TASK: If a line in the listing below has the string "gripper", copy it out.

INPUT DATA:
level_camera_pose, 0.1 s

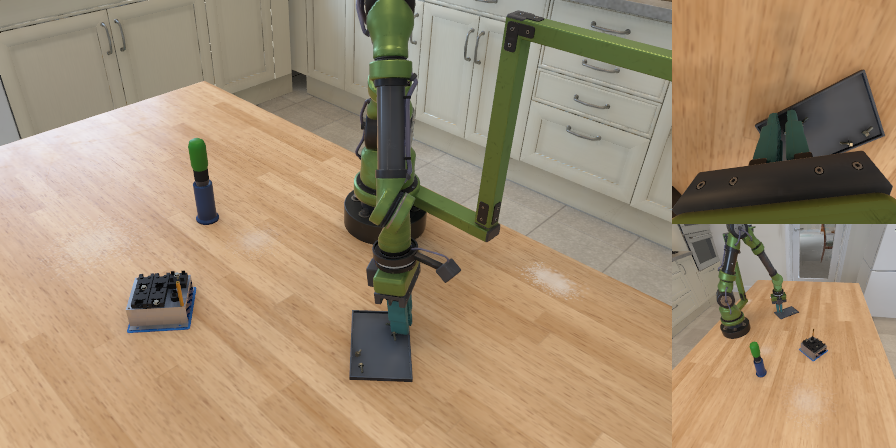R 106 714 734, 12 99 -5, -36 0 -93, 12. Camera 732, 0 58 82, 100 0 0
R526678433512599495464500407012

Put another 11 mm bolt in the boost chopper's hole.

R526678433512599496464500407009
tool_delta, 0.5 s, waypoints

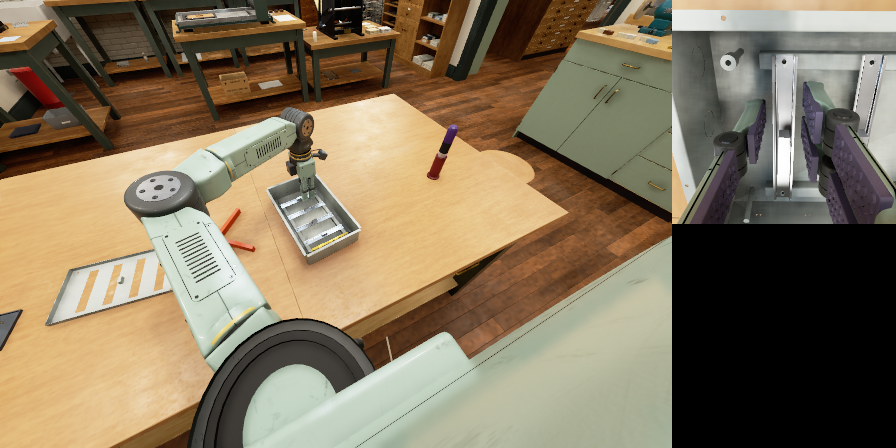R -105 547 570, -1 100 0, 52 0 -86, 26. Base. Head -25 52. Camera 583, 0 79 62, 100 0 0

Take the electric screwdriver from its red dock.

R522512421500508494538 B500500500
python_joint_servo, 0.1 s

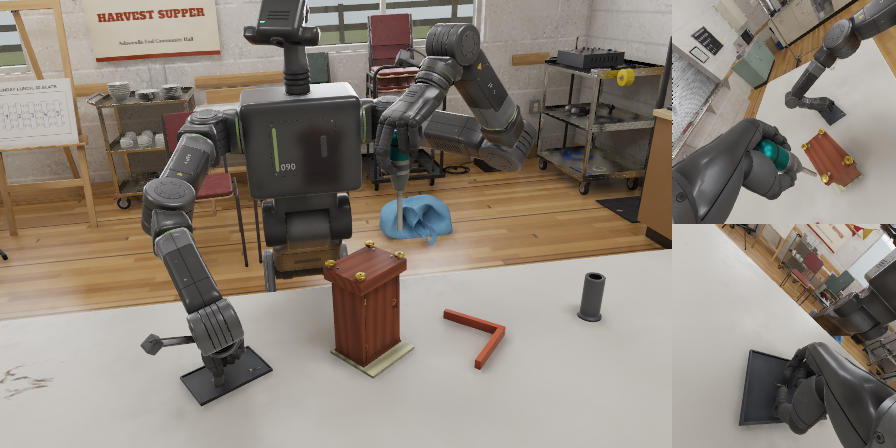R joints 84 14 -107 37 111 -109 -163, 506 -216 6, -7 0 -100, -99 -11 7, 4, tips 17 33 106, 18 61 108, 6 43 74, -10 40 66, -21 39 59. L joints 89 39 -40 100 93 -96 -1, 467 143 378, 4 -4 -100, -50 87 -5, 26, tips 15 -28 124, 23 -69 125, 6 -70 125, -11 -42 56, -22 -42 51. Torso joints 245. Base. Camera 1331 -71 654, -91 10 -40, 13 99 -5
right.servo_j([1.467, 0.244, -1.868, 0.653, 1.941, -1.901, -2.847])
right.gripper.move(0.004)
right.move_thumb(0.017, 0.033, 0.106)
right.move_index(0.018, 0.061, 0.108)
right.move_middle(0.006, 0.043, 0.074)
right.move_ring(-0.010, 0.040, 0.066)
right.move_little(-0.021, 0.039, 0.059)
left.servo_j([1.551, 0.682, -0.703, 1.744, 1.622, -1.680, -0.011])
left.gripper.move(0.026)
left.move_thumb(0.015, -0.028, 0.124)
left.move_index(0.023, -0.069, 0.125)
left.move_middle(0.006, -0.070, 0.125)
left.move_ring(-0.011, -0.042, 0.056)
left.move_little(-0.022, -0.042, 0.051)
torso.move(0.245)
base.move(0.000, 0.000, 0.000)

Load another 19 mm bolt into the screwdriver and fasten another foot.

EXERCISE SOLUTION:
right.gripper.move(0.004)
left.gripper.move(0.026)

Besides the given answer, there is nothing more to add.